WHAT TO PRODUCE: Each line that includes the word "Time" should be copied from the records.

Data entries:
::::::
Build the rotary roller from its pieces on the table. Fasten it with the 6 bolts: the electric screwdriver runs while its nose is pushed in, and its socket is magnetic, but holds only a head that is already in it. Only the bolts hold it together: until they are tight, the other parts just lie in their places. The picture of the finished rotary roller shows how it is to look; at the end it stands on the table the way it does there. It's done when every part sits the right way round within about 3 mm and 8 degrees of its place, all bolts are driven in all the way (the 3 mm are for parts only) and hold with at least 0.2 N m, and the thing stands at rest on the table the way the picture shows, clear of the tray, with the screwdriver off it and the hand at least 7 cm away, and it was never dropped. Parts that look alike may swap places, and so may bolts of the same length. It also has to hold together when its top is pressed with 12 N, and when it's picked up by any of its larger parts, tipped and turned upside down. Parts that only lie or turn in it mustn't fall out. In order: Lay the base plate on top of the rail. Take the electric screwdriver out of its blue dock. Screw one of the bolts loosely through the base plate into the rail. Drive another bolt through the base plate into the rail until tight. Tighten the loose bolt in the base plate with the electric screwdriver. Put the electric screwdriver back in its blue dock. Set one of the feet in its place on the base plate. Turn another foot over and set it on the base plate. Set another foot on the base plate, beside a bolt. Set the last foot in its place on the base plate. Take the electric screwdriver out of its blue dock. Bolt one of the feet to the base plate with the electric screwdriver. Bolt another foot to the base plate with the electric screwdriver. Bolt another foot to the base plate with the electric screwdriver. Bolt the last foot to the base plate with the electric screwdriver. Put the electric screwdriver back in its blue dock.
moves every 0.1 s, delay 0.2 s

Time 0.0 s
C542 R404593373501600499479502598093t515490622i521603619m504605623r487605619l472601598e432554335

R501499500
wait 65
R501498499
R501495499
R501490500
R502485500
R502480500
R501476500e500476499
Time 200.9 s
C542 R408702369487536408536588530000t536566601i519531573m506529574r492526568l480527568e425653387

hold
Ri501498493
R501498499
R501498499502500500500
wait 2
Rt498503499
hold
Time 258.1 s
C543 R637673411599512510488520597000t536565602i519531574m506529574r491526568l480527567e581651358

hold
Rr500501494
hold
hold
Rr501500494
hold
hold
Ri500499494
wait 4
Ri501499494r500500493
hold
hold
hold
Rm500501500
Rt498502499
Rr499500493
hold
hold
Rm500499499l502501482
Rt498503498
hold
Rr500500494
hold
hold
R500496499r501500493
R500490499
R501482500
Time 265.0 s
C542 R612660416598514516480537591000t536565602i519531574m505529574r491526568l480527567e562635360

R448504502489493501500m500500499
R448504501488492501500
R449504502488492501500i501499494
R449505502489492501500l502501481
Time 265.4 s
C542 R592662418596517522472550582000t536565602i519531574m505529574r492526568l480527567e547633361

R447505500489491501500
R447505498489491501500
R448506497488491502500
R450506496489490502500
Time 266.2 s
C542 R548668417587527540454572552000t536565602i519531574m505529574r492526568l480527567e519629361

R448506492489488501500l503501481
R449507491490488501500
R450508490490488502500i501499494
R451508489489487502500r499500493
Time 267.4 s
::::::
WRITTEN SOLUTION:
Time 0.0 s
Time 200.9 s
Time 258.1 s
Time 265.0 s
Time 265.4 s
Time 266.2 s
Time 267.4 s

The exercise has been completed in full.